Where black identifies whether or not the respondent is black. 1 for 'yes' and 0 for 'no'. female is a similar flag: 1 for 'yes' and 0 for 'no'. State is numerically encoded values, equivalent to the data component of a factor variable.

The equivalent Stan model is

data {
  int<lower=0> N; 
  int<lower=0> n_state; 
  vector<lower=0,upper=1>[N] black;
  vector<lower=0,upper=1>[N] female;
  int<lower=1,upper=n_state> state[N];
  int<lower=0,upper=1> y[N];
} 
parameters {
  vector[n_state] a;
  vector[2] b;
  real<lower=0,upper=100> sigma_a;
  real mu_a;
}
transformed parameters {
  vector[N] y_hat;

  for (i in 1:N)
    y_hat[i] = b[1] * black[i] + b[2] * female[i] + a[state[i]];
} 
model {
  mu_a ~ normal(0, 1);
  a ~ normal (mu_a, sigma_a);
  b ~ normal (0, 100);
  y ~ bernoulli_logit(y_hat);
}

Exploring the data

To begin, we'll plot values for each of the values that we'll be working with.

The target (voting outcome):

data.frame(y) %>% 
  ggplot(aes(y)) +
  geom_bar() +
  ggtitle("Distribution of voting outcomes")

Here's the gender indicator.

data.frame(female) %>% 
  ggplot(aes(female)) +
  geom_bar() +
  ggtitle("Distribution of female indicator")

Here's the race indicator.

data.frame(black) %>% 
  ggplot(aes(black)) +
  geom_bar() +
  ggtitle("Distribution of black indicator")

Here's the state variable. We have 51 state codes in the data, which includes Washington, DC.

data.frame(state) %>% 
  ggplot(aes(state)) +
  geom_bar() +
  ggtitle("Distribution of values within state")

On the other, there are no observations for states 2 or 12. We'll drop them from the model.

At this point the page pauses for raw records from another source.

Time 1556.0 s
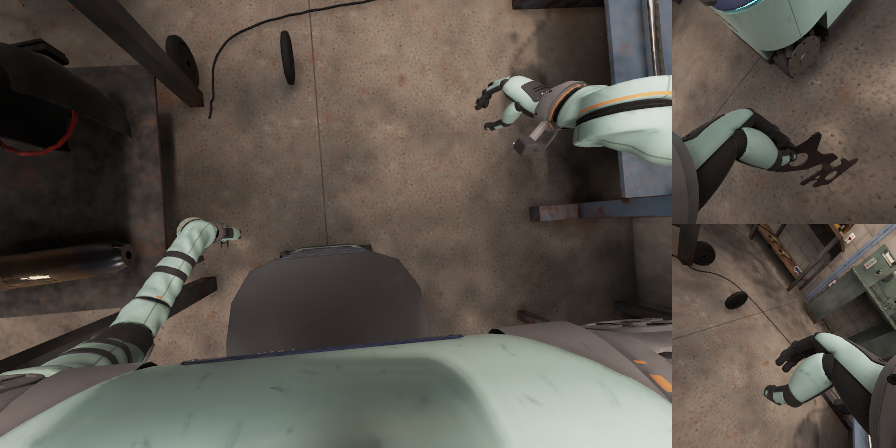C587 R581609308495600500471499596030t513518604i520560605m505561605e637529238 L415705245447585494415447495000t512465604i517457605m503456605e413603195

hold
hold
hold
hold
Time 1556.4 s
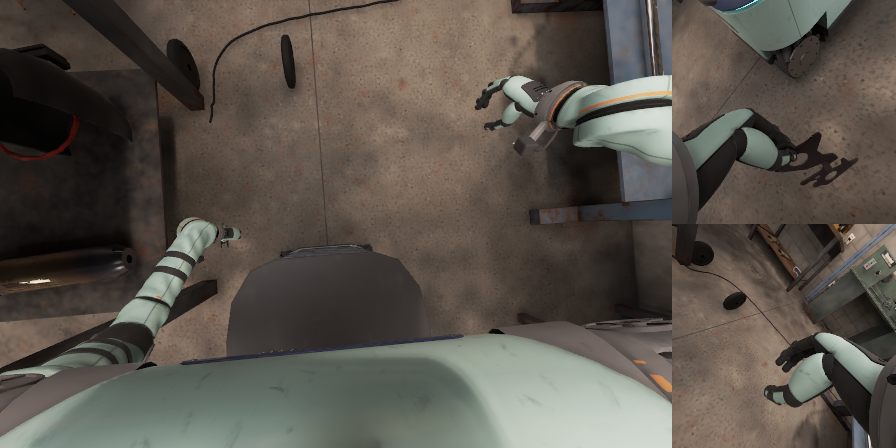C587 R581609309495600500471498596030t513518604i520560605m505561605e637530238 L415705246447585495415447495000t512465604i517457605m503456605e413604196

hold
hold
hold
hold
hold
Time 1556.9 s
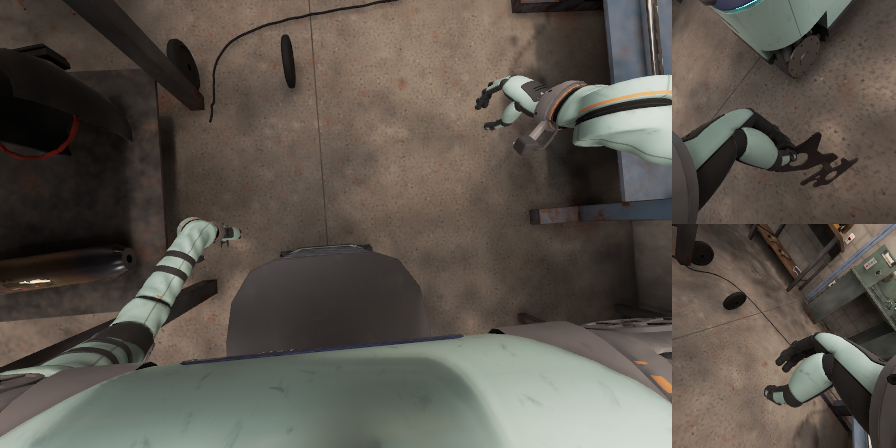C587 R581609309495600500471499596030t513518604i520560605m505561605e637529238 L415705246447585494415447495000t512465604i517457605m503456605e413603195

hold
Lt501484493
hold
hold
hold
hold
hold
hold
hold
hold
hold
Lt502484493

state_recoded <- dplyr::dense_rank(state)
table(state_recoded)

Building the model

Switching into greta, we'll start by defining the data objects to use in our model.

n <- length(y)
n_states <- max(state_recoded)

y_greta <- as_data(y)
black_greta <- as_data(black)
female_greta <- as_data(female)
state_greta <- as_data(state_recoded)

Now, we'll set up the model components. First, the random effects. To match the Stan code above, we'll store all of these in an a vector. We specify the number of effects using the dim parameter below.

mu_a <- normal(0, 1)
sigma_a <- variable(lower = 0.0, upper = 100.0)
a <- normal(mu_a, sigma_a, dim = n_states)

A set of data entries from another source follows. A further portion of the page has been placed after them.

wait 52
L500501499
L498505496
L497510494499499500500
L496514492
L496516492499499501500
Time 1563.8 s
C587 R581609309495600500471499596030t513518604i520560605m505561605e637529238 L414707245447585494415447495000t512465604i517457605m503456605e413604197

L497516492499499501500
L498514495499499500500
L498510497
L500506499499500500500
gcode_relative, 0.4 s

We can use a similar approach to get the fixed effects in a single vector. We'll have two effects.

b <- normal(0, 100, dim = 2)

We will define the distribution of the outcome variable, y, as a transformation of a linear combination of the inputs above.

y_hat <- b[1] * black_greta + b[2] * female_greta + a[state_recoded]
p <- ilogit(y_hat)
distribution(y_greta) <- binomial(n, p)

And finally, we assemble the components that we wish to sample in a model.

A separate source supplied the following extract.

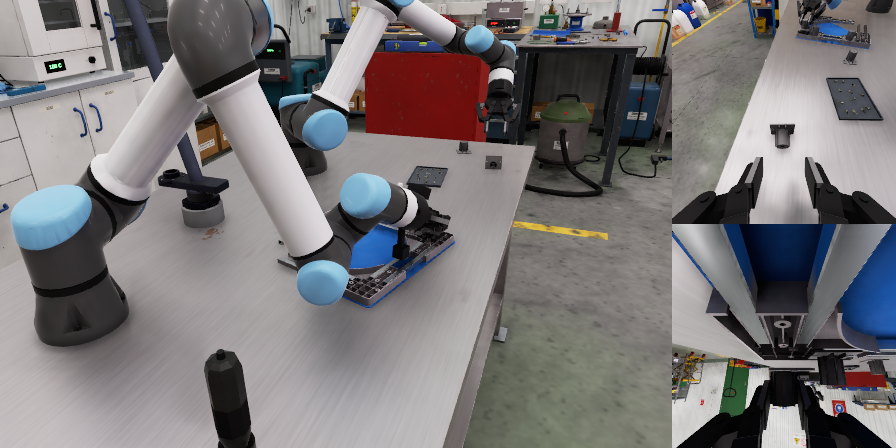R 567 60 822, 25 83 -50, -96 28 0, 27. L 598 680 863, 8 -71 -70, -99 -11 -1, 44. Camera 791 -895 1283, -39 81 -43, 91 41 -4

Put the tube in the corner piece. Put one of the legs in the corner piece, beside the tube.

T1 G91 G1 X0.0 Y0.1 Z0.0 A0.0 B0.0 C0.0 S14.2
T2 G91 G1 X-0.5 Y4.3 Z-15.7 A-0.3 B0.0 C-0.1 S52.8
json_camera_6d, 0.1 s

e88_model <- model(b, a, precision = "double")

Let's check out our graph.

plot(e88_model)

Inference

Model in hand, we can begin sampling. Since we are sampling across multiple chains, we'll use the "multisession" future strategy to do everything in parallel.

draws <- mcmc(e88_model, warmup = 1000, n_samples = 1000, chains = 4)

Time to diagnose. Did the sample chains for our fixed effects mix reasonably? For all of the following visualizations, we'll rely on the bayesplot package.

bayesplot::mcmc_trace(draws, regex_pars = "b\\[[.[12]")

And what about the random effects? We'll investigate the first 5. Remember, we've recoded the previous state vector to remove the levels 2 and 12, which didn't have any observations.

bayesplot::mcmc_trace(draws, regex_pars = "a\\[[1-5]\\,")

Understanding our coefficients in their current form is a little hard, since they are on the logit scale. It would be nicer to work with probabilities. We can use calculate for this step.

To get every transformed version of our model parameters, we pass the draws object as the second argument. To get the name in an expected manner, we will assign the transformation to a local variable first.

prob <- ilogit(b)
as_probs <- calculate(prob, values = draws)

And now a plot.

mcmc_areas(as_probs)

And the summarized results.

summary(as_probs)

Wrapping up

We can finally go back to the question posed at this beginning of this example. During the 1988 election a black voter, from a randomly selected state, had a .25 to .27 probability of voting for Reagan, while women had .48 to .49 probability of voting for the Republican candidate.